Proteomics and genomics technologies offer tremendous promise for comprehensively characterizing immune responses as well as generating and testing new hypotheses related to pathophysiology and basic cell biology. In the area of genomics, researchers routinely profile thousands of mRNA species using DNA microarrays. In the relatively new field of proteomics, however, improved methods for analyzing specific proteins in a high-throughput manner are still needed. One rapidly evolving branch of biased proteomics screening technologies is the protein array platform. There are many varieties of protein arrays designed to target different proteomes. Here we report three independent studies that focus both on developing new protein array platforms as well as extending existing technology to investigate innate and adaptive immune responses.

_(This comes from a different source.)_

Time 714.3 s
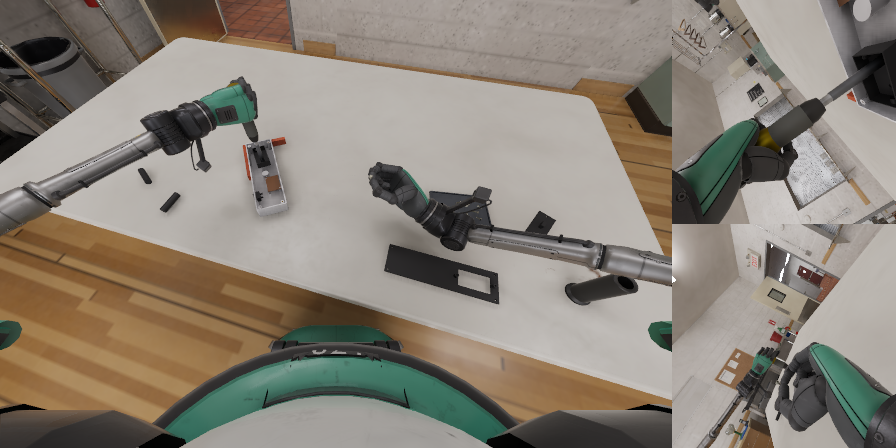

In the first study we describe a new multi-analyte fluid-phase protein array termed high-throughput immunophenotyping using transcription (HIT). Although there are many potential applications for the HIT platform, here we report suitability for profiling cytokines, intracellular signal-transduction molecules, and cell-surface markers. Using HIT we successfully profiled 90 surface markers on human naive T helper (T_H) cells activated in vitro under various conditions to identify both known and previously unrecognized surface marker changes. Due to the flexibility and multiplexing capacity of this technique, HIT arrays are an ideal platform for rapidly identifying markers for further characterization.

The second study relates to profiling autoantibodies on antigen microarrays. Antigen microarrays are a powerful method of profiling the humoral immune response in the setting of autoimmunity, allergy, and cancer. We evaluated a new two-color Fab labeling method that allows two samples to be applied simultaneously to the same antigen array. Using this technique we profiled serum from a mouse model of systemic lupus erythematosus (SLE) and detected a previously unrecognized reactivity to Ribosomal P. This straightforward labeling approach improves reproducibility and reliably detects changes in autoantibody levels.

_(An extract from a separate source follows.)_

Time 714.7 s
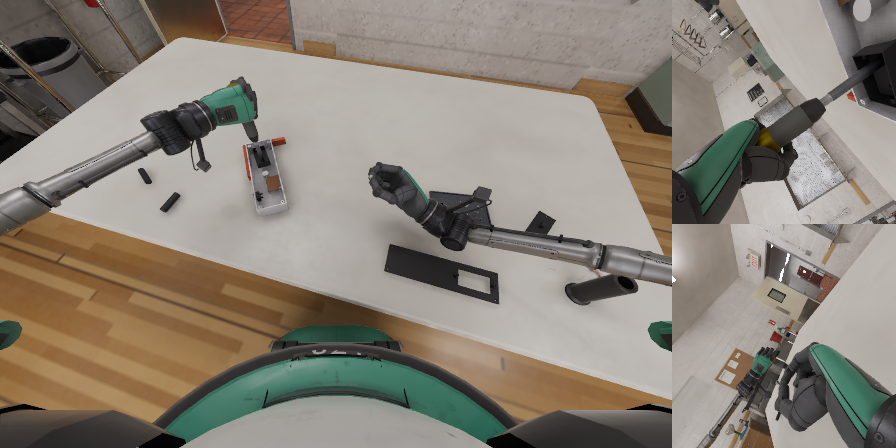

Finally, in the third study we employed a different multiplexed technology for studying human IL-17 secreting T helper (T_H17) cells. T _H17 cells are implicated in the pathogenesis of rheumatoid arthritis and other autoimmune diseases, yet the soluble factors that influence human T_H17 differentiation have yet to be fully elucidated. Supernatants from human peripheral blood mononuclear cells (PBMCs) treated with a panel of TLR agonists were tested for the ability to induce de novo IL-17 production in naive T_H cells. Multiplexed analysis of 22 cytokines and chemokines identified a 6-factor cytokine signature that significantly correlated with IL-17 inducing activity. Activation in the presence of a subset of these cytokines reconstituted robust IL-17 production. We conclude that ligation of a subset of TLRs generates pro-inflammatory cytokines that combine to potentiate human T_H17 differentiation.

Taken together, these data demonstrate the utility of protein array platforms for analyzing immune responses, identifying biomarkers, and generating hypotheses. High-content screens using protein arrays require small amounts of biological material and generate large amounts of data. As a result, these methods promise to accelerate the identification of potential molecular targets for therapeutic interventions.